Interest in asset swaps – driven by the BoJ’s rate policy changes – between cash JGBs and JPY IRS is surging, and domestic Japanese banks are increasing their participation.

“The primary tools for directly hedging the BoJ’s recent rate hikes are short-term OIS contracts, particularly those within one year, such as BoJ meeting swaps,” points out Koyama. “This trend is evident in the rising clearing volume reported by JSCC. In the absence of one-month futures in Japan, hedging short-term interest rates heavily depends on the liquidity of the OIS market.”

“For medium- to long-term interest rates, liquidity is concentrated in instruments such as 10-year newly issued JGBs, JGB futures, as well as in the OIS market where transactions are possible on an annual basis,” Koyama adds. “Package transactions that combine these products are expected to play a complementary role in hedging against liquidity shortages during periods of market stress. To facilitate this, it will be essential to standardise transactions and diversify market access, such as using on-exchange and off-exchange trading on-platform. Preparing for package transactions across different products is as essential as hedging against rate hikes, highlighting the need for proactive market readiness.”

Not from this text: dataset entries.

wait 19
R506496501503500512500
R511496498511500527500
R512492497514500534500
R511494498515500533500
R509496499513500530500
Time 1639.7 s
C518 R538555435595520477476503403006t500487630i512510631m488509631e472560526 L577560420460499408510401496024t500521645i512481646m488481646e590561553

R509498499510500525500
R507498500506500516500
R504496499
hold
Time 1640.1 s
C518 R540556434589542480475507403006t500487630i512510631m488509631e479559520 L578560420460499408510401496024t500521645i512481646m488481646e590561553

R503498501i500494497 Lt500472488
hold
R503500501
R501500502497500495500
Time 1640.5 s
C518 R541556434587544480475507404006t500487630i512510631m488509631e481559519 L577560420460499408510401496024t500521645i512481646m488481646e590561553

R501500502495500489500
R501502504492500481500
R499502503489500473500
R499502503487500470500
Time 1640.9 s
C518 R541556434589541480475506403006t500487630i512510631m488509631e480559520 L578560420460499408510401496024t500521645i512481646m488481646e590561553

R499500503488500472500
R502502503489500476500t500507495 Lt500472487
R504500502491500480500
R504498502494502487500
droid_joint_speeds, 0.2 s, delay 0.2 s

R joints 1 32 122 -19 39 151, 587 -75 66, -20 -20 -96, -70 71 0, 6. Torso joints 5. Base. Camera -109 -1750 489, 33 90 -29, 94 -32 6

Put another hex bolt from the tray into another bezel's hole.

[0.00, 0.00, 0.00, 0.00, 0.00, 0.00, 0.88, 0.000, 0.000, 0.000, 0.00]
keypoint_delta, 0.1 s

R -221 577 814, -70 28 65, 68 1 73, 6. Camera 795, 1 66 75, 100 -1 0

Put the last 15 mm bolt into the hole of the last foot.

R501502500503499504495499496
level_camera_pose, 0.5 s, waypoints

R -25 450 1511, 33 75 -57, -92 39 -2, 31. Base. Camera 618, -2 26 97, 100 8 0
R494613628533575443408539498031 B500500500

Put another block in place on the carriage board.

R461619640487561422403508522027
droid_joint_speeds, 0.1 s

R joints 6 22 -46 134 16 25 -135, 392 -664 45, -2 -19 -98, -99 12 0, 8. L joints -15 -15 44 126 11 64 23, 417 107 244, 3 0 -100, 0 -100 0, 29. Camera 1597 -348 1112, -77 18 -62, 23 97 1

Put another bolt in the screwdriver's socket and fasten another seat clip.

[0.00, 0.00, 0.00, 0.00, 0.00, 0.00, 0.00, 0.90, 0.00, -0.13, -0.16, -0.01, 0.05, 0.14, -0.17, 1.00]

“We have also been witnessing stronger demand for package transactions across yen rates products, such as non-contingent JGB asset swaps,” remarks Shibuya. “This is a major success story for us, as we have helped this market become more electronic by allowing the JGB and JPY IRS transaction legs to be executed separately, using the best-positioned dealers each time. Another area of focus for us and our clients is instruments trading against JGB futures, which have been ripe for electronification for some time.”

The JGB repo market has also witnessed solid growth, and the recent interest rate changes have invoked renewed interest from domestic and foreign member banks and brokers. In 2024, the volume of repos and outright trades cleared by JSCC reached JPY62,391 trillion, smashing the previous record of JPY56,422 trillion set in 2023. Even without a regulatory clearing mandate in Japan, the clearing ratio of Japan’s repo and outright trades has consistently been around 80%, reflecting strong market confidence in JSCC’s clearing services.

To meet the increasing demand for repo clearing, JSCC plans to launch a sponsored clearing solution in June 2025. This innovation will smooth access to clearing by entities that are unable to participate in JSCC’s mutualised clearing fund, such as Japanese money reserve funds. This initiative is poised to bolster the stability and resilience of the JGB repo market. Additionally, JSCC is exploring the potential introduction of an agency clearing solution, similar to the existing client clearing setup for JPY IRS and futures, to further enhance the market access choices available to bond investors.

Yen rise spurs Japan’s rate market surge fig 3

Looking back, looking forward

Starting in 2013, the yen rate markets had been experiencing a deep freeze but, in 2022, a market revival began with the BoJ adjusting its yield curve control policy. By 2024, the market had quickly thawed, with volumes increasing significantly.

Overseas tourists are taking advantage of the weak yen, enjoying the history of Kyoto and the delights of the Japanese powder snow – known as Japow – at Niseko. However, with further inflation expected in Japan, interest rates will continue to increase in 2025, fuelling a continued expansion of market participants and activity as the revived yen rate market grows even stronger. As a result, investors can reap the rewards from JSCC’s cleared markets by tuning in to the yen rate markets – via cash JGBs, rate swaps and rate/government bond futures.